ユーリを抱いたまま、剣を振るって襲い来る魔物を次々と切り伏せてゆく。

「これで、終わりだ!!」

最後の一匹を片付け、ふう、と息を吐くと、それを見てユーリが軽く笑った。

「大丈夫かい、ユーリ?」

「ああ、おかげ様でな。ほら、もう離せって」

「全く…」

剣を鞘に納めながら、無茶するなって言ってるだろ、と零すフレンと、悪かったよ、と笑ってフレンの肩に手を置くユーリ。その手に自らの手を重ねて、フレンも柔らかく微笑んでいた。

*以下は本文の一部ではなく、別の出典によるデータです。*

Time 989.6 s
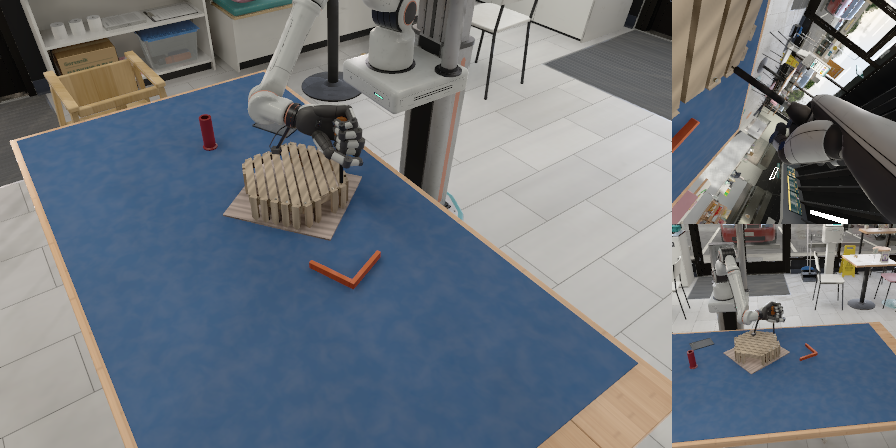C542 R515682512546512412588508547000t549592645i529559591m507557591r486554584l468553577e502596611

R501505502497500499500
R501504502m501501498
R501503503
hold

そんな二人の様子を、完全に置いてきぼりを食らったカロルがぼんやりと眺めていた。
ポイズンボトルを取り出そうと、鞄に手を突っ込んだポーズのままで。
そこへ、こちらも片を付けたらしいリタが乱暴な足取りでずかずかと歩いて来た。

「あのバカ、詠唱中のあたしを放っぽり出してどこ行くかと思えば…」

「あ、リタ。…ええっと?」

「Sスペルエリアよ!!あいつがいないと詠唱短縮にならないじゃない!!」

「ど、毒の治療のほうが優先じゃないかな…あと、スキルじゃなくて名前呼んであげようよ」

「うっさいわね、毒なんてボトルで充分でしょ!?アンタ、何固まってんのよ!」

「だってー…」

「…わたしも、リカバー唱える気になれませんでした…」

「そうだよね、あんな様子、見せられちゃうと…」

「ああああっっ!!もう、ムカつくうう!!」

「…何だったのじゃ、さっきのは」

「アレでしょ、フレンちゃんの近くにいると毒とか色々治っちゃうやつ」

「リタ姐の言う通り、道具のほうが早いのと違うか」

「うふふ、本当に仲がいいわね、あの二人。羨ましいわ」

「………………」

ジュディス以外の全員が、寄り添うユーリとフレンの背中に向けて生温い視線を送った。




その晩。
一行は久々に宿で食事をしていた。


「最近野宿続きだったからなあ、やっぱ落ち着いてメシが食えるってのはいいよな」

「うん、そうだな…」

「どうしたんだよ、疲れてんのか?」

フレンの表情は今ひとつ冴えない。

「いや、そうじゃないんだ。ただ、野宿だとユーリの手料理が食べられるからね。…ああ、こんな事を言ったら、宿の人に失礼かな」

そう言ってフレンは隣に座るユーリに笑い掛けた。
ユーリは少々呆れた様子ながらも微かに顔を赤くし、照れ隠しのためか皿に乗った付け合わせの人参に乱暴にフォークを突き立てて口に運ぶ。
…が、その人参はユーリの口に入る前にフォークからぽろりと落ちてしまった。それが床に落ちる前にフレンが手を伸ばす。

「……っと」

「お、ナイスキャッチ」

「何をやってるんだか…ほら」

「ん」

フレンが人参をつまんでユーリに向ける。
ユーリはなんの躊躇いもなくフレンの指先に顔を寄せ、そのまま人参にぱくりと食いついた。
そして何事もなかったかのように咀嚼しながら椅子に座り直して食事を再開したのを見るとフレンもテーブルに向き直り、人参をつまんでいた指先を軽く舐めてから同じく食事を再開した。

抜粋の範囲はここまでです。